Sunday, July 3, 2011

The Month in Higher Ed News (June, 2011)

It's been a very busy month, so I thought I'd try something new--a "round-up" of some of the biggest news stories in post-secondary education, and also little bit about what I've been up to (on this site, around the web, and even in the "offline world"!).

In Canada, Statistics Canada recently released Education Matters: Insights on Education, Learning and Training in Canada, including the results from the last (not latest--last) cycle of the Youth in Transition Survey (YITS). This was the best available data source for looking longitudinally at Canadian students' post-secondary choices and their post-degree career paths, so the survey's cancellation is a big loss for Canadian PSE policy making.

It was a big month for the provincial government in Ontario with many education announcements rolled out across the province, including a five-year plan for PSE called Putting Students First. Accessibility will certainly be the emphasis; the government (if re-elected) plans to add another 60,000 student spaces, 6,000 of them in Masters and Ph.D programs. There were capital funding announcements as well, including a new Engineering building for York, science lab upgrades for UT Mississauga, and a new Liberal Arts building for McMaster (which has had a private donor secured since 2007). The government also announced its continued support for the expansion of accessibility initiative Pathways to Education.

Graduation season in Canada brought with it a number of articles (and a book) critiquing Canadian universities and questioning of the value of post-secondary education, particularly in the face of rising student debt loads. The current (disheartening) career situation for post-secondary graduates is influenced by generational/historical economic trends, and reflected in the negative news coverage and the ongoing debate about the role of the university in preparing young people for (economic) life.
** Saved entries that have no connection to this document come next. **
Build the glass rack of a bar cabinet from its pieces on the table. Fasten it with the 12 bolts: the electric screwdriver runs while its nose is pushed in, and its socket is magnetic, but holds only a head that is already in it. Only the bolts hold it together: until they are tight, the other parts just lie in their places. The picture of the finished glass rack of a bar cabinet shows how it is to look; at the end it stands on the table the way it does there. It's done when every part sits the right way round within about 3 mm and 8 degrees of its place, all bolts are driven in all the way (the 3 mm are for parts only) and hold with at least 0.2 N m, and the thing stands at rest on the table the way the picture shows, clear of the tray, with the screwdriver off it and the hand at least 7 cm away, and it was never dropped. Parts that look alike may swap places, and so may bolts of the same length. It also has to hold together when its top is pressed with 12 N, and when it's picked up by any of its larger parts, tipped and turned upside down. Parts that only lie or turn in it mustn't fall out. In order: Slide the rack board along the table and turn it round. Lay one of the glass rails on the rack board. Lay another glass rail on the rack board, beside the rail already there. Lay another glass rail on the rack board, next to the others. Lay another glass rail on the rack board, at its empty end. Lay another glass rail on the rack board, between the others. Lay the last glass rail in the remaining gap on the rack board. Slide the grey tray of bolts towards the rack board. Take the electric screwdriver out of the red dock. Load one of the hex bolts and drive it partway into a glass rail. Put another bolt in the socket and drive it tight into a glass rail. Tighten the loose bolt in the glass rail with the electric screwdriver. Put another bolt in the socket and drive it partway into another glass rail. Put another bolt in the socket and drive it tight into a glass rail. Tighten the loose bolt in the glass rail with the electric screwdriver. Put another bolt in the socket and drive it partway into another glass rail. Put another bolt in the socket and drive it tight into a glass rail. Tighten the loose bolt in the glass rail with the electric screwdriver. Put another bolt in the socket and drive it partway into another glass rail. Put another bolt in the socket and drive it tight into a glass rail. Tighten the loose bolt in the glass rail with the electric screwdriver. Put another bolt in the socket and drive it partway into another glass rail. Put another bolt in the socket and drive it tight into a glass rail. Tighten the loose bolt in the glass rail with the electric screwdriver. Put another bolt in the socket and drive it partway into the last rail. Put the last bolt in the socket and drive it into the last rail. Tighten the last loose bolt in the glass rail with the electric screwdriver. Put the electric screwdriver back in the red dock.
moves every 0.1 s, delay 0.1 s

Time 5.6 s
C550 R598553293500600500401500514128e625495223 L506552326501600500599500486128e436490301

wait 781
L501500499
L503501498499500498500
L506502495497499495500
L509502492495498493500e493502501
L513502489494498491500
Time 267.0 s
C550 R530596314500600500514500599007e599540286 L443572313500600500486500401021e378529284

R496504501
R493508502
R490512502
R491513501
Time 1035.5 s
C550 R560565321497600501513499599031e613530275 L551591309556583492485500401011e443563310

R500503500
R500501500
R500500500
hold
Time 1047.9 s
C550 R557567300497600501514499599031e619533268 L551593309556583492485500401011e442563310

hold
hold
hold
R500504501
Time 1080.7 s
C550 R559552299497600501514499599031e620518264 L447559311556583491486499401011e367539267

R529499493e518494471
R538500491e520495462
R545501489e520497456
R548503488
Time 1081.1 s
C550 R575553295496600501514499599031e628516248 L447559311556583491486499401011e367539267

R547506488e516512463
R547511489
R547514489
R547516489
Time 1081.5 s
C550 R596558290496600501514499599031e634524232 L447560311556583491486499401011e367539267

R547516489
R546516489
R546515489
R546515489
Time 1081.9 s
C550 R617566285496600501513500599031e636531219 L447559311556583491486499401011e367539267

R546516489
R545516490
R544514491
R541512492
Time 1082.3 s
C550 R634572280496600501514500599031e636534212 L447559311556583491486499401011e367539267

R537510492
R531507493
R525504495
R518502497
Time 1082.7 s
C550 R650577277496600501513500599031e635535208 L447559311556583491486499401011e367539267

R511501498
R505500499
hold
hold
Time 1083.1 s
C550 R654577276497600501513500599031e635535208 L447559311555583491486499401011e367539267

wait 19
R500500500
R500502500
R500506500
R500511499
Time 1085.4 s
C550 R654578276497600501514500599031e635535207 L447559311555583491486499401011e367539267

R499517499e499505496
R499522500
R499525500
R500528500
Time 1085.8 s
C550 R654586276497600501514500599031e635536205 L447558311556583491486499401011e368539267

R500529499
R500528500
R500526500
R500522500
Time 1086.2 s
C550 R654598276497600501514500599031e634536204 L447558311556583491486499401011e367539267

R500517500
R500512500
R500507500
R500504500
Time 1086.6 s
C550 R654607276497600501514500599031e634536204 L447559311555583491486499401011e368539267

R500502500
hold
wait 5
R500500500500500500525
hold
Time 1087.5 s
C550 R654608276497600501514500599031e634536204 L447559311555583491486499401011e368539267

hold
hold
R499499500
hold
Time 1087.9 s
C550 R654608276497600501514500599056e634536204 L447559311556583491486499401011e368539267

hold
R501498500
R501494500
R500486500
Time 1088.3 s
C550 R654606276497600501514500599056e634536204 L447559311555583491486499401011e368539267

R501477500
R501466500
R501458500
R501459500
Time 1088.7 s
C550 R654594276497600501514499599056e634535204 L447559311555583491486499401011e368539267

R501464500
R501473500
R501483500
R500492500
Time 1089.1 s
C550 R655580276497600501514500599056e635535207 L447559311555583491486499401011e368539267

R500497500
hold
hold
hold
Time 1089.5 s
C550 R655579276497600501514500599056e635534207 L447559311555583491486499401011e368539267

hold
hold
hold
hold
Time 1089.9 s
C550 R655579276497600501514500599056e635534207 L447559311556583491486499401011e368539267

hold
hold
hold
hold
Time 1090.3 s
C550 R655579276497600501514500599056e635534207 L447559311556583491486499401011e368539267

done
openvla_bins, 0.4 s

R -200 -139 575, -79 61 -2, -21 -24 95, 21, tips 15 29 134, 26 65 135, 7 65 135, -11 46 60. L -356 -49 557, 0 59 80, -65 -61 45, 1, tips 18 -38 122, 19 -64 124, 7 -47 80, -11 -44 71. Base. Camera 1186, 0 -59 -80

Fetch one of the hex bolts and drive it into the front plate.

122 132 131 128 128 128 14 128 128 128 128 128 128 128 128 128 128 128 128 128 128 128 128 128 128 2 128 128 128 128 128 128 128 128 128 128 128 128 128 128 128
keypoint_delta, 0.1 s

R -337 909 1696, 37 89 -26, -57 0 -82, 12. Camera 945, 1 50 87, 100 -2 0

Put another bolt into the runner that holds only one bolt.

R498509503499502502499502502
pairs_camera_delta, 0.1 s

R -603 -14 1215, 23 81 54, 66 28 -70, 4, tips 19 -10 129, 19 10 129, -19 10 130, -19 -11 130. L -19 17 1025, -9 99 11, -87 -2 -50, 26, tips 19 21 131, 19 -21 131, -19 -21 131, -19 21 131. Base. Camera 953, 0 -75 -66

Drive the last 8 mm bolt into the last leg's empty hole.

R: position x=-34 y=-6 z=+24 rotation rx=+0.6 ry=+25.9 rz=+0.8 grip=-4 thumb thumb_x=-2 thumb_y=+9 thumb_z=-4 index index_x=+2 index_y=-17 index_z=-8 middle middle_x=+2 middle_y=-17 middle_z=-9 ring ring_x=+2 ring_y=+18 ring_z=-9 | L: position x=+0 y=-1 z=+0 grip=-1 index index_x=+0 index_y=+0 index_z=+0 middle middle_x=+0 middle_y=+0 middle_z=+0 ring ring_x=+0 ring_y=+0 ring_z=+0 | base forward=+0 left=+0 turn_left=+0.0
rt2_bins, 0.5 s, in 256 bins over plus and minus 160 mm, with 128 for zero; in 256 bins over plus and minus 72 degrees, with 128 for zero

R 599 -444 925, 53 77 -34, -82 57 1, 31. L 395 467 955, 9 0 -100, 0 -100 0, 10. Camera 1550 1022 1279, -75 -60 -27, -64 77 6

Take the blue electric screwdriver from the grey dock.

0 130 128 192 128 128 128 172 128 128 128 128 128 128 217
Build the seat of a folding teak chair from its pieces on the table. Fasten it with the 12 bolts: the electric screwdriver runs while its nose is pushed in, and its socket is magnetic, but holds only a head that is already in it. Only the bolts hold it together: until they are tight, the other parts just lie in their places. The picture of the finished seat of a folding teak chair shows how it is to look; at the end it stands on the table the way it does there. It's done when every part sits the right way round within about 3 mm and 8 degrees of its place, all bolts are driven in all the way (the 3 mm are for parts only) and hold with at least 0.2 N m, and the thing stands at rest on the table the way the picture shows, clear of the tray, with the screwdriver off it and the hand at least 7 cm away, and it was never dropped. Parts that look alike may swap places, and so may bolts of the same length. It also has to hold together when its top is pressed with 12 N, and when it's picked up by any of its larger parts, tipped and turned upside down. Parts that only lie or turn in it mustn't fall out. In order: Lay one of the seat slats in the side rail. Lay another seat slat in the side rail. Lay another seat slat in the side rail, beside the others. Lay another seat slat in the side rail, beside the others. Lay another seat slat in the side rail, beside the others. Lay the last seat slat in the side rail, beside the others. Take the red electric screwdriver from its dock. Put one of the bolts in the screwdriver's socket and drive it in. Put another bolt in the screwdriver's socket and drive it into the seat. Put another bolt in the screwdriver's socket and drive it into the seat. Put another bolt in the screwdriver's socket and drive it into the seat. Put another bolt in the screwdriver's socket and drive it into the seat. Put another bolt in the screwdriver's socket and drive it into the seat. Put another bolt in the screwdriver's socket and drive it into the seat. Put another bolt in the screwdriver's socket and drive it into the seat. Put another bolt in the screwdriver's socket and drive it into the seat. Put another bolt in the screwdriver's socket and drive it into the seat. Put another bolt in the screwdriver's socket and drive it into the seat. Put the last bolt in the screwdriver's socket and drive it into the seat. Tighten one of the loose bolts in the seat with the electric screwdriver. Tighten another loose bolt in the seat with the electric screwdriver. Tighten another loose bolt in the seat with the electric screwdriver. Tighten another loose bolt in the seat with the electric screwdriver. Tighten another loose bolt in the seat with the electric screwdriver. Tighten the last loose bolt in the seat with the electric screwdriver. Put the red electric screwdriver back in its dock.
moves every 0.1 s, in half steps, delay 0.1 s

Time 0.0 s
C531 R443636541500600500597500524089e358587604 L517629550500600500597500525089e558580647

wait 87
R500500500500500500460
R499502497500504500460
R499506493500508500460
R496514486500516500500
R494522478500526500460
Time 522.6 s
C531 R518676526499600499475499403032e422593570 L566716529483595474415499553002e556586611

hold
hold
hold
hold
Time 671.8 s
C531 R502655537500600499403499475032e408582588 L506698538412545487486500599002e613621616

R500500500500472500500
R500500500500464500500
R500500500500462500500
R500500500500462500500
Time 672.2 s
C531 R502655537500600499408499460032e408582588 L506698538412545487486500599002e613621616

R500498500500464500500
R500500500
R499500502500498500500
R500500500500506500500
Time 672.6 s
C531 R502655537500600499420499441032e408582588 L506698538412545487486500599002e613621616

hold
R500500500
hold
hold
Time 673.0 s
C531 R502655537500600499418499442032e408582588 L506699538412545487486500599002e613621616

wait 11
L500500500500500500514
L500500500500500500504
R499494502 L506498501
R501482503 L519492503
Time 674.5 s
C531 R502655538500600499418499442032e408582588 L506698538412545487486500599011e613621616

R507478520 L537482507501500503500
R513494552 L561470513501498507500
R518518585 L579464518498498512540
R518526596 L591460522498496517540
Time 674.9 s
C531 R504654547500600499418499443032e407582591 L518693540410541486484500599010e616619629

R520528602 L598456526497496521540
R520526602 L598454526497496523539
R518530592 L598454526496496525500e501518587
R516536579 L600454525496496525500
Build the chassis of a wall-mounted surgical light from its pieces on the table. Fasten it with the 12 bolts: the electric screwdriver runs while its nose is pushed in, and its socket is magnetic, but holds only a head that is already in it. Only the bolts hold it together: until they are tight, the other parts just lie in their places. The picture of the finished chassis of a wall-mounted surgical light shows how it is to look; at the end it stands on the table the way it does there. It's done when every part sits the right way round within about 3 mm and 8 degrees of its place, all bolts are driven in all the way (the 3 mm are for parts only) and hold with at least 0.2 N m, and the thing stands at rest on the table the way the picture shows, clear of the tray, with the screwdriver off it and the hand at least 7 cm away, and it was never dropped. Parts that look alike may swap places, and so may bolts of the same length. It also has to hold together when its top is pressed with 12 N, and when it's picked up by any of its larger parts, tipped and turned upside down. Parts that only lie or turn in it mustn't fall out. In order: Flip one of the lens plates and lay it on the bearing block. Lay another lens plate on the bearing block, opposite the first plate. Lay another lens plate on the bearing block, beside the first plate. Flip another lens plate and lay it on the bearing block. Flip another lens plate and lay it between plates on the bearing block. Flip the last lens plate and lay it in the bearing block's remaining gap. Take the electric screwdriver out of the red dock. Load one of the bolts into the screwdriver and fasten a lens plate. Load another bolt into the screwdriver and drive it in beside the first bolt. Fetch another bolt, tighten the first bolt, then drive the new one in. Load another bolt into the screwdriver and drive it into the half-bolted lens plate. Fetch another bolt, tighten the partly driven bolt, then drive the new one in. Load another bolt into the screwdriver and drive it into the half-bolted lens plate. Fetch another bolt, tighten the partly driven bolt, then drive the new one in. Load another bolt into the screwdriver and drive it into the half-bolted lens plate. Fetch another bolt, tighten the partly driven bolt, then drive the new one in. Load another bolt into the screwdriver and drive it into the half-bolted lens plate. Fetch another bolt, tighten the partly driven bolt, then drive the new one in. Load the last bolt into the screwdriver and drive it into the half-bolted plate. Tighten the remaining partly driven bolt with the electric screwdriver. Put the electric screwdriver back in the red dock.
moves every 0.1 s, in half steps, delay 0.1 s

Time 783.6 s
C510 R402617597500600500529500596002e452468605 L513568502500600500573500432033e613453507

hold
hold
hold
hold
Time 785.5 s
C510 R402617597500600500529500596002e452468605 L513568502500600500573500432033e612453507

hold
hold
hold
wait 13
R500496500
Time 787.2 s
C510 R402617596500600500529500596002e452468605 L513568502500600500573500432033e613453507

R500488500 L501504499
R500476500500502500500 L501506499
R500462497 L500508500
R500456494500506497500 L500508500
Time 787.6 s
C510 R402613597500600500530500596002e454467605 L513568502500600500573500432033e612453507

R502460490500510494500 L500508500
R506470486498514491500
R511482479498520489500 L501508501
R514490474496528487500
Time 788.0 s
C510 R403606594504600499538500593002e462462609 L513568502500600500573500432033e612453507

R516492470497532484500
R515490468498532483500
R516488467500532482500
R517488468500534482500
And lastly, Canadian mathematicians have continued with their critiques of NSERC's key Discovery Grants competition, its review system and award allocation results. They argue that while Canada has gone out of its way to establish prestigious faculty positions (such as the Canada Research Chairs and Canada Excellence Research Chairs), the funding arrangements at NSERC leave many world-class researchers without adequate resources. NSERC has responded, arguing that the reaction to the funding changes has been mostly positive and that the mathematics community is largely to blame for its own misfortune.

June also brought two major, and highly anticipated, policy developments overseas--one in the U.S. and one in the U.K.

In the United States, the final revised version of the Gainful Employment legislation was released on Thursday, June 2. This policy is designed to regulate the private, for-profit colleges that often exploit low-income and otherwise disadvantaged students. The for-profit colleges have put a lot of cash and effort into lobbying against this legislation. However in spite of its potential benefits, some of the less positive implications of the policy could extend into the rest of the PSE "sector" in the U.S.

In the UK, the long-awaited, much-decried government White Paper on PSE was released this week to an immediate volley of critiques. Though I have yet to read all 83 pages of it myself, there's already plenty of commentary to check out as well as existing analyses of the marketisation and privatisation tactics being employed by the U.K. government (including the short one I wrote in May).

Also in the UK, AC Grayling's new private liberal arts university received huge amounts of flak from various quarters, including accusations that they'd copied syllabuses (syllabi?) from other institutions.

...And a little bit closer to home...

At the beginning of the month I was at Congress in Fredericton, New Brunswick, where I presented at two different associations' conferences. The first presentation was on graduate education (for the Canadian Sociological Association), and the second was about media coverage of the Canada Excellence Research Chairs (CERC), for the Canadian Communication Association. I posted a link to the CERC presentation (on Prezi) here. Congress was a great opportunity to "bump into" people I already knew, and also to meet some of those Tweeps I hadn't yet seen in person.

After more or less successfully using Prezi for the first time at Congress, I wrote two blog posts for Jo Vanevery's blog, here and here.

From June 16 to 18 I attended WorldViews Conference on Media and Higher Education, in Toronto. This month's posts here at Speculative Diction included three live blogs from WorldViews (day 1, day 2 and day 3) as well as two follow-up posts on universities and the media (you can read them here and here if you haven't yet seen them).

Later in the month I was very pleased to be recruited to University of Venus blog as a regular contributor; soon afterward I collaborated with Lee Skallerup, Afshan Jafar and Mary Churchill, on a series of written responses to the attack on UBC scholar Rumana Manzur by her husband in Bangladesh.